Three documented concerns: rapid loss is a known risk factor for gallstones; a meaningful share of the weight lost — roughly 25–40% in some studies — can be lean mass rather than fat unless you take countermeasures; and a very low intake makes it hard to cover protein, vitamin, and mineral needs. These are risk factors, not certainties, which is why a fast pace is a conversation to have with your care team rather than a verdict.

How do I avoid losing muscle while losing weight?

Research consistently points to two levers: adequate protein (studies of dieting adults commonly test 1.6–2.4 g per kg of body weight per day) and resistance training two to three times a week. A gradual pace helps too — slower loss shifts the composition of what's lost toward fat. Your personal protein target is worth confirming with your doctor or a registered dietitian, especially if you have kidney disease.

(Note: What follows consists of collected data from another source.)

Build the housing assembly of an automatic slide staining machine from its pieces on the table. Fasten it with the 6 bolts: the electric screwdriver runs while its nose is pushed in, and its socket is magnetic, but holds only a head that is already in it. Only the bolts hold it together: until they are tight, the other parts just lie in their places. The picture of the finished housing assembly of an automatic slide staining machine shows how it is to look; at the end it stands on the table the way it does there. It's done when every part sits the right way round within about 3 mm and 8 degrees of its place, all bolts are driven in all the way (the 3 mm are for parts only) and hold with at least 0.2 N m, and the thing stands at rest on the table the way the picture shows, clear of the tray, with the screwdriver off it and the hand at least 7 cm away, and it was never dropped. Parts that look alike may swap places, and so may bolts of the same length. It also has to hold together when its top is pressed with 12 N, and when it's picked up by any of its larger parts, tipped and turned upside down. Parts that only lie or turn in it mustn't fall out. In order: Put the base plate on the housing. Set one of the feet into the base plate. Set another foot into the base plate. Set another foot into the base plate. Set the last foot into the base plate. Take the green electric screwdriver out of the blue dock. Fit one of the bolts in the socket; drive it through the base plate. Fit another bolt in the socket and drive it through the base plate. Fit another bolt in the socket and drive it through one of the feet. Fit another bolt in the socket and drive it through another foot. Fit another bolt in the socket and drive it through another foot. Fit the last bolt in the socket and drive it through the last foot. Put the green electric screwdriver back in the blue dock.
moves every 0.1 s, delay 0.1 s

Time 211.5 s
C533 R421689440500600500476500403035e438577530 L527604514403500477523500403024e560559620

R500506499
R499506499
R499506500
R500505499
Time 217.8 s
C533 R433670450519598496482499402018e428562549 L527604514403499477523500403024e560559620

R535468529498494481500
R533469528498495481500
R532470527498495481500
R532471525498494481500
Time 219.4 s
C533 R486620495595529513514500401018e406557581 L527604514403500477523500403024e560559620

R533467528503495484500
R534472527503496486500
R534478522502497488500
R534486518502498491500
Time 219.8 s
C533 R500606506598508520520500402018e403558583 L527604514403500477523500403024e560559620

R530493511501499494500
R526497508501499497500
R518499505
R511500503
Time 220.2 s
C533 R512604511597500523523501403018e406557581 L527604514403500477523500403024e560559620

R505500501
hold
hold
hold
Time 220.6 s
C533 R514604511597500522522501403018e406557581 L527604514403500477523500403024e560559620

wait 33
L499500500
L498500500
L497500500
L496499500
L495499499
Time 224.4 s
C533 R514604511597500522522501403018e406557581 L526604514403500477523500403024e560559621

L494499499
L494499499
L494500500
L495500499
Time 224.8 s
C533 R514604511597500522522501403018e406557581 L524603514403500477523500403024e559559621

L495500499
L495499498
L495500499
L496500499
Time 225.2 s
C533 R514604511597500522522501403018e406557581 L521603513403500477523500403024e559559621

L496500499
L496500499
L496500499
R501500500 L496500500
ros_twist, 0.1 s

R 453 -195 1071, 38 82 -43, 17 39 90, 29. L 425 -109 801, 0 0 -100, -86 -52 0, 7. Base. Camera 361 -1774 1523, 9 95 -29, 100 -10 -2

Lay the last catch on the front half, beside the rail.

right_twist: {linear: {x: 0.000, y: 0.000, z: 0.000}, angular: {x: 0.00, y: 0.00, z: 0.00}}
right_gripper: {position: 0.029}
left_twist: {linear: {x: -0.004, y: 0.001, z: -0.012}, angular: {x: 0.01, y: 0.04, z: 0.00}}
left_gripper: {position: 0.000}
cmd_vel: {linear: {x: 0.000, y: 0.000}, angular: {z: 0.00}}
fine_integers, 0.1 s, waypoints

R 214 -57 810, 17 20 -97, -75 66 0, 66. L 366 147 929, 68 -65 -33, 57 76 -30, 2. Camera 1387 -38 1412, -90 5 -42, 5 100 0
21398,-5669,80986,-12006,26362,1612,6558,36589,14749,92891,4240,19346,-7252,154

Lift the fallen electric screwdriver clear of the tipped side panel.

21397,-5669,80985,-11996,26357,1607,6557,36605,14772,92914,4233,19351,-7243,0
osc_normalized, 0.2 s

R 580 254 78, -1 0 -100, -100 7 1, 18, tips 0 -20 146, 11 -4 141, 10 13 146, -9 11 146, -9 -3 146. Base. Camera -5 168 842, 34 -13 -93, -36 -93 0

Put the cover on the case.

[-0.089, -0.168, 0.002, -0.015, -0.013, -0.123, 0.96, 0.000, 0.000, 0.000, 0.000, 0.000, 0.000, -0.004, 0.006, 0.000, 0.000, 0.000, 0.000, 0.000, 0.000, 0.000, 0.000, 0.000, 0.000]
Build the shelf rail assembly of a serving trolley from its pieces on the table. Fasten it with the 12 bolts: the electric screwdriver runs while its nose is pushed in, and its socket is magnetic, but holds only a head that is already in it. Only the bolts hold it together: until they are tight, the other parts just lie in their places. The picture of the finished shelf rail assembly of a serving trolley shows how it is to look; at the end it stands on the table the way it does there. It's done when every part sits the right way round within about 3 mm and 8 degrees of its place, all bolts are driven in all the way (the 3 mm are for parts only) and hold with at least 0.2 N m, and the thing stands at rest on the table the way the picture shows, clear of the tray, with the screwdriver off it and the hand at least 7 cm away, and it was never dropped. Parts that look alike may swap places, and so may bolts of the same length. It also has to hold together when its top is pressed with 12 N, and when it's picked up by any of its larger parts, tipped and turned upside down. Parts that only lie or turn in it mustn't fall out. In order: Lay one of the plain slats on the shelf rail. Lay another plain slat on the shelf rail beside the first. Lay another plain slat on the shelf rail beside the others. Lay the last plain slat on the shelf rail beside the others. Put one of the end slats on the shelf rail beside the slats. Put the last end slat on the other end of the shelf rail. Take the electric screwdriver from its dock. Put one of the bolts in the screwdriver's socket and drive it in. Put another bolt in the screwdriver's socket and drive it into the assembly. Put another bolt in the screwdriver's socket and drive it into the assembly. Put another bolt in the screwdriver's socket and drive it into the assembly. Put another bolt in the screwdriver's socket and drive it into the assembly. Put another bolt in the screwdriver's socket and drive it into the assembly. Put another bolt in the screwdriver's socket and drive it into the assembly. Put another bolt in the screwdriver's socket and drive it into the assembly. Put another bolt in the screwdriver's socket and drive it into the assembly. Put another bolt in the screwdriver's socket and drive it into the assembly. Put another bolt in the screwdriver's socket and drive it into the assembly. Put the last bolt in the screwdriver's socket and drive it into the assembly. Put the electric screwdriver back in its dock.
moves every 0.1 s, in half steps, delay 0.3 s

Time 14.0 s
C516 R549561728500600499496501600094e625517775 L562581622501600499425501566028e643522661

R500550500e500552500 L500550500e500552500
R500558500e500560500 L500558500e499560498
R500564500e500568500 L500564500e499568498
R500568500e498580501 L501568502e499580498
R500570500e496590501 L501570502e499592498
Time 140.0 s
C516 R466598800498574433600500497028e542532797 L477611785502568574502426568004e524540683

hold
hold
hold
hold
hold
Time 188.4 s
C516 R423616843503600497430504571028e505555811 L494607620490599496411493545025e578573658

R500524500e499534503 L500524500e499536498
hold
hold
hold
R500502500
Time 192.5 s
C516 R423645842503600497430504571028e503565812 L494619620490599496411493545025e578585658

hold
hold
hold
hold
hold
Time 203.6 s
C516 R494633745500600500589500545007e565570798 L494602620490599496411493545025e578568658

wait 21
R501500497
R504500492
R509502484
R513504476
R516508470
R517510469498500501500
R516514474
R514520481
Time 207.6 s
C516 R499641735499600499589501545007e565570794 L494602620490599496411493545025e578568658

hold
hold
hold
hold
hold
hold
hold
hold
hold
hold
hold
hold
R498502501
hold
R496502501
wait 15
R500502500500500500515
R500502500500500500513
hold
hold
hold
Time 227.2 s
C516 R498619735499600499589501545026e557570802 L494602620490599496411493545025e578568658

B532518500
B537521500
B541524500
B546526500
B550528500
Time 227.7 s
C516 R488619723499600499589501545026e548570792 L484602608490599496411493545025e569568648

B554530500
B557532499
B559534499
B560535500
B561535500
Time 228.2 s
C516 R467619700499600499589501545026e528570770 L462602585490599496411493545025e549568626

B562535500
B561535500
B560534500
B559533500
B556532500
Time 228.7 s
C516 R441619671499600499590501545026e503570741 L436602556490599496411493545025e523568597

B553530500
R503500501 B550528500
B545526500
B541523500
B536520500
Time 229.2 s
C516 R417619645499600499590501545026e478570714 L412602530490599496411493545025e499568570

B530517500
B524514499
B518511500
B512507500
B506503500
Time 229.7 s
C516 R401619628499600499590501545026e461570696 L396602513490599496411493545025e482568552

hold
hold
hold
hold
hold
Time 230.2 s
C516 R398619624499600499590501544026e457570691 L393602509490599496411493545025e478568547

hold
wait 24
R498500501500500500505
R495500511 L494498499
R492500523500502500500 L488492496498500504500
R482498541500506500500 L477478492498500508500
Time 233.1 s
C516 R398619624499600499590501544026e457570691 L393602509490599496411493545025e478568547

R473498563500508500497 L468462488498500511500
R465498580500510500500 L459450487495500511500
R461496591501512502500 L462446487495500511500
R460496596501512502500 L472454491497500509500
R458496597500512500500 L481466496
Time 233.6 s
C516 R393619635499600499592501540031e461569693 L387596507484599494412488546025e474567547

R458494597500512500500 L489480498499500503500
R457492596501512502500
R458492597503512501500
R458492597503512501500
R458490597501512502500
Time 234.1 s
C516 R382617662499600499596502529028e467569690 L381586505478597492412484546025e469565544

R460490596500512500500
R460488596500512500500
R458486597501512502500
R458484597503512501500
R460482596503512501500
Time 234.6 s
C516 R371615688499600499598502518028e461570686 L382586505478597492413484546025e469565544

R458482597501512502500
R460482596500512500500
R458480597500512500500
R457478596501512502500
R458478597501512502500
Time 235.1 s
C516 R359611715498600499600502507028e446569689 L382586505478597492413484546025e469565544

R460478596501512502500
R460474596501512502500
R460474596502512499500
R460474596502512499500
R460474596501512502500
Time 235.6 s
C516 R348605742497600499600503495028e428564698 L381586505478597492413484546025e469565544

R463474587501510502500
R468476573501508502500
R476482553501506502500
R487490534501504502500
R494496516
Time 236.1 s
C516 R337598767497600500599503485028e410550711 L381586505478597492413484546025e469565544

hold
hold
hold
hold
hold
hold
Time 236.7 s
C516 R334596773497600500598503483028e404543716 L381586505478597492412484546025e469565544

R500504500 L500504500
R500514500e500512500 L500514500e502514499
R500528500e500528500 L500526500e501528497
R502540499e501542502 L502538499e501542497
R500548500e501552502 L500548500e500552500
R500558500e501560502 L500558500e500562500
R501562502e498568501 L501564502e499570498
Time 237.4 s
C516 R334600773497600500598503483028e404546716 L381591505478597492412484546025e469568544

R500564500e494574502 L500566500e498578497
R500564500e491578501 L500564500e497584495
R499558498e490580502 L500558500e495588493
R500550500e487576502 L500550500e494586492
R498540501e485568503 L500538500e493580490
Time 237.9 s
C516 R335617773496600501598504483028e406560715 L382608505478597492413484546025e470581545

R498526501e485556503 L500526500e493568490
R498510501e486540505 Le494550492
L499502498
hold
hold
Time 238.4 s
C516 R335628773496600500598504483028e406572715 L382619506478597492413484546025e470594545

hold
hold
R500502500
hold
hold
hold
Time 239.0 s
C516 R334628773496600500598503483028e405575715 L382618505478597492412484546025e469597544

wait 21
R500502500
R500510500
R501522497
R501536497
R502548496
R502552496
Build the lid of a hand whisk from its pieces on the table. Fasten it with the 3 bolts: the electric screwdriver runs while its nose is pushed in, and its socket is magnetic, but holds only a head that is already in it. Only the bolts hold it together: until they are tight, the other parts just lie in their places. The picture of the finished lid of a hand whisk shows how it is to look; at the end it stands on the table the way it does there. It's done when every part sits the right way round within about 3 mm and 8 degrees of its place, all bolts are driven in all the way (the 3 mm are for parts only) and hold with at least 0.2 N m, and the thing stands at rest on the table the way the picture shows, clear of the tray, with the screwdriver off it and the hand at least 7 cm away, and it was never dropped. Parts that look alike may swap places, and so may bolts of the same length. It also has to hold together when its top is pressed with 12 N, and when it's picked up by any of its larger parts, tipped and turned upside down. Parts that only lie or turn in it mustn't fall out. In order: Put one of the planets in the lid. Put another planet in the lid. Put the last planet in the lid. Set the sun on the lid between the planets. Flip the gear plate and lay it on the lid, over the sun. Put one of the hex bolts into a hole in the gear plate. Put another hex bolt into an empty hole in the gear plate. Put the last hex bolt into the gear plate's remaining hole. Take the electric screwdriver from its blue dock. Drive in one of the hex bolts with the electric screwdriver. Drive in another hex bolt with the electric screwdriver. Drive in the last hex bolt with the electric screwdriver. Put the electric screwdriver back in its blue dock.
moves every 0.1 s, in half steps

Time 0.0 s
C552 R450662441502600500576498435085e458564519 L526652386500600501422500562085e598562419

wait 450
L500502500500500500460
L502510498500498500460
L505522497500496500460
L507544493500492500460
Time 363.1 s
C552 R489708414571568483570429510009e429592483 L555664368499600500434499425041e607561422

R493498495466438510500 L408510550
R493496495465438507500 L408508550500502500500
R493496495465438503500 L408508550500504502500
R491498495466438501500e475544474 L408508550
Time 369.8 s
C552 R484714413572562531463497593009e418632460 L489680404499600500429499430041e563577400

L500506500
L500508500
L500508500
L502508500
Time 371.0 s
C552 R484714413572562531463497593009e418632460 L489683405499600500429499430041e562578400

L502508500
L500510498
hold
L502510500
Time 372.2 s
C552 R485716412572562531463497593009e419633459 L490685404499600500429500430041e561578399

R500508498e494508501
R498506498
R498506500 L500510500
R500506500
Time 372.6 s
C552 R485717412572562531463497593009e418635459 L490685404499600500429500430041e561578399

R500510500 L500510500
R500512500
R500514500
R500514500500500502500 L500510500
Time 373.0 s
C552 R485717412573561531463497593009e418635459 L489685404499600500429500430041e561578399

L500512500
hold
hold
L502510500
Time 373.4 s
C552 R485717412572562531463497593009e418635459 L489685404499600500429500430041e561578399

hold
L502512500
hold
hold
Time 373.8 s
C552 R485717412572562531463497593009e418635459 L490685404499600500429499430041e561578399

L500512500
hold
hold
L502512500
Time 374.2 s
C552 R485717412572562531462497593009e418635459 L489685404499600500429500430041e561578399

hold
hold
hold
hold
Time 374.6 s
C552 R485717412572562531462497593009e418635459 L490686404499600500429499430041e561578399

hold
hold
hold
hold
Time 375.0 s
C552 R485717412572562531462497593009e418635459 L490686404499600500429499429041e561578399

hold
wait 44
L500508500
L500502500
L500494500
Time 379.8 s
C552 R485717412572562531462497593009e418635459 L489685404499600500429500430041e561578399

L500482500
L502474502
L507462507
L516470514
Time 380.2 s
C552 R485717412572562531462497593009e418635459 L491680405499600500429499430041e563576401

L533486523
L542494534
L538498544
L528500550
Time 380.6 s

Should I stop my medication if I'm losing weight too fast?

That decision belongs solely to your prescriber. Dose changes, pauses, and titration schedules all change how these medications work and can affect other things they're managing, such as blood sugar. If your pace concerns you, that is exactly the conversation to have with your prescriber — it's never a change to make on your own.

Is this calculator medical advice?

No. It compares the numbers you enter against published general guidelines and tells you how your pace stacks up — that's all. It can't see your health history, medications, lab work, or anything else your care team can. Use it to inform a conversation, not to replace one.